Tipos de Tos

La tos es un acto reflejo, provocado en ocasiones de forma voluntaria. Su principal finalidad es expulsar secreciones u otros elementos extraños tanto de las vías respiratorias como de la laringe y en condiciones patológicas puede indicar la presencia de enfermedades importantes.

El 23% de las personas sanas, no fumadoras, tienen tos, bien seca bien con expectoración. Todos tenemos tos, pero cuando esta tos se convierte en molesta y repetida, es el momento de consultar al profesional, al médico o al farmacéutico.

La tos es un mecanismo de defensa de nuestro organismo. Protege las vías respiratorias dejándolas limpias para respirar con normalidad, con el inconveniente de que facilita la diseminación de las infecciones (virus y/o bacterias). El primer golpe de tos es el más efectivo pues el aire alcanza una gran velocidad. El flujo de aire que se produce con la tos facilita que se expulsen sustancias extrañas y mucosidad por tanto no siempre es deseable eliminar la tos.

Causas

Son muy variadas. La más importante es la inflamación de las vías respiratorias debida a rinitis, laringitis, bronquitis, sinusitis, etc.; sin embargo, determinadas situaciones pueden originar tos sin que exista una enfermedad, como aspiración de cuerpos extraños, ambiente cargado o contaminado, el humo del tabaco, cambios de temperatura y humedad o la irritación del canal auditivo, por ejemplo, al acumularse cerumen.

Ciertos grupos de medicamentos también pueden provocar accesos de tos. Los más conocidos son los IECA, que provocan tos persistente que no responde a antitusivos pero desaparece al dejar de tomar el fármaco.

Situaciones de estrés o de gran tensión nerviosa provocan a veces tos como forma de alivio de esa tensión o incluso es frecuente toser como forma de llamar la atención, por ejemplo ante una audiencia.

En niños pequeños de hasta 18 meses, una tos persistente puede deberse sobre todo a asma, reflujo gastroesofágico y la existencia de anomalías vasculares. En adolescentes es relativamente común la tos psicógena, además del asma y la sinusitis y en adultos es el goteo posnasal (mucosidad que cae de la nariz hacia la garganta por la parte posterior), el reflujo gastroesofágico y el asma.
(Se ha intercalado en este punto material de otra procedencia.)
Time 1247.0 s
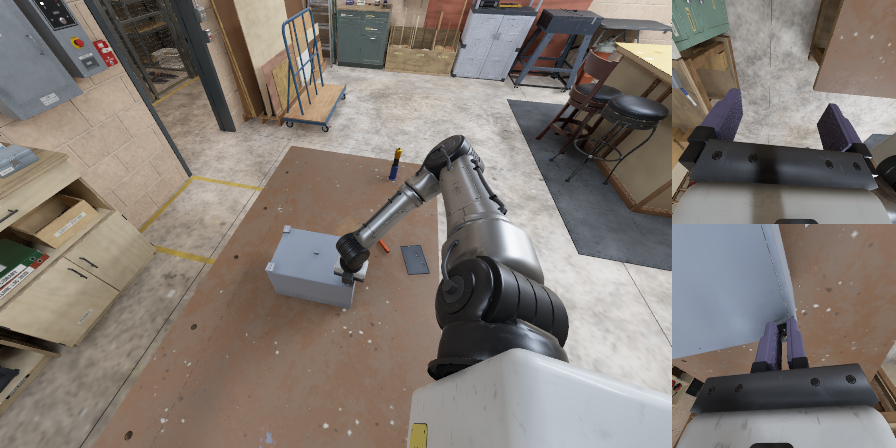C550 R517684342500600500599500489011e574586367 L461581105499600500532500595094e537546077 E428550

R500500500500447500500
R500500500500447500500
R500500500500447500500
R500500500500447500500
¿Cuántos tipos de tos hay?

Se puede clasificar de muchas formas, pero la más clara quizá sea en función de la duración, teniendo en cuenta a su vez si es productiva o no.

La tos aguda es aquella que persiste un máximo de seis semanas. La tos crónicasobrepasa ese tiempo.

A su vez puede tratarse de:

  • Tos seca, ineficaz o improductiva: que no genera expectoración. Su misión no es expulsar secreciones originadas por infecciones respiratorias. Es una tos con poco sentido, es fatigante y suele agravar la irritación, por tanto, en general, suele aconsejarse su eliminación con antitusivos o antihistamínicos, dependiendo de cuál sea su causa.
  • Tos húmeda, eficaz o productiva: produce expectoración, expulsión de las secreciones mucosas y otras sustancias acumuladas (esputo) que se originan en las vías respiratorias bajas. Es una tos muy útil pues evita que se acumulen las secreciones, por lo que se aconseja no tomar nada para eliminarla o hacerlo sólo durante la noche si no podemos descansar.
  • La tos crónica puede convertirse en un problema grave, lo que merece una visita al médico.
  • Por último existe una tos psicosomática, en personas que sin un problema aparente tosen o carraspean sin parar.

En definitiva, una tos productiva no debería ser suprimida a no ser que afecte al descanso del paciente de tal forma que le impida llevar una vida normal. La tos no productiva no tiene interés, luego debe ser eliminada, sobre todo si altera la realización de acciones cotidianas, el sueño o se acompaña de náuseas, vómitos y pérdida de apetito.